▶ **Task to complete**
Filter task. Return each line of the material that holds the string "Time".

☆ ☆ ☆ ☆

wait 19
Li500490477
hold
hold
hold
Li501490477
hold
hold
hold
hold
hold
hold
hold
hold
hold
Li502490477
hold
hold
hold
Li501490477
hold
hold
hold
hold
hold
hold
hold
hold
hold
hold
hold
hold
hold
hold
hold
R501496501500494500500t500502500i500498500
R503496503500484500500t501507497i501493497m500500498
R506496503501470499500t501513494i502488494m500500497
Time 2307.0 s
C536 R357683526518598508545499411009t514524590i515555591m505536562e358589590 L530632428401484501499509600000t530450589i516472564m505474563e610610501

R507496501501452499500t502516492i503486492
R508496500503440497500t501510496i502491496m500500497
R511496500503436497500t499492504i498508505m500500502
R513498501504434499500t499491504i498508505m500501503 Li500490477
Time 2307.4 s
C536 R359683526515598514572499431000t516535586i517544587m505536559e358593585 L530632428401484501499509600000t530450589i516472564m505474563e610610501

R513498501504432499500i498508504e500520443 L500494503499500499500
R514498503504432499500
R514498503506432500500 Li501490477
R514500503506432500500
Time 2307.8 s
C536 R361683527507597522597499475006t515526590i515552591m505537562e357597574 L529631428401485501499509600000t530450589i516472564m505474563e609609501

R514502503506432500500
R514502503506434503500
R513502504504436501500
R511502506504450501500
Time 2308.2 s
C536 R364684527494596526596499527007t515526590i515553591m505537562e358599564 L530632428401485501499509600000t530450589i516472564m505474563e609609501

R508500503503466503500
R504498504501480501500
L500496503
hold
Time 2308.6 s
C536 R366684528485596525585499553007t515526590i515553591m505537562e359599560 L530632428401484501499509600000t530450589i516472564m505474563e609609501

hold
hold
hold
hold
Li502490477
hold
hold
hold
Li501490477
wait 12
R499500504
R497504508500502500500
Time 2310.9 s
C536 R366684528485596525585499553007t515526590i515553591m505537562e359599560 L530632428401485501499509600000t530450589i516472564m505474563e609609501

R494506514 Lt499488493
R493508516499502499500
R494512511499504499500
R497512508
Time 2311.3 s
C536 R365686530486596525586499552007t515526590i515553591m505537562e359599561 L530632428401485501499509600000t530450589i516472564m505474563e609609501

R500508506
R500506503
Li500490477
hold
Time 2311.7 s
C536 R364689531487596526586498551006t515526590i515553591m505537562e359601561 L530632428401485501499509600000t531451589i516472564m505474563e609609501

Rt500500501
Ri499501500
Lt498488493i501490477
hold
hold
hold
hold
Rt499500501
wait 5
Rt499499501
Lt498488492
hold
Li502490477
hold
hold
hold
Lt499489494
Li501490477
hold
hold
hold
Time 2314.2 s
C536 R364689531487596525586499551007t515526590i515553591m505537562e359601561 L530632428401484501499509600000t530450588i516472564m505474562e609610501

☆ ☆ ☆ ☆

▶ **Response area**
Time 2307.0 s
Time 2307.4 s
Time 2307.8 s
Time 2308.2 s
Time 2308.6 s
Time 2310.9 s
Time 2311.3 s
Time 2311.7 s
Time 2314.2 s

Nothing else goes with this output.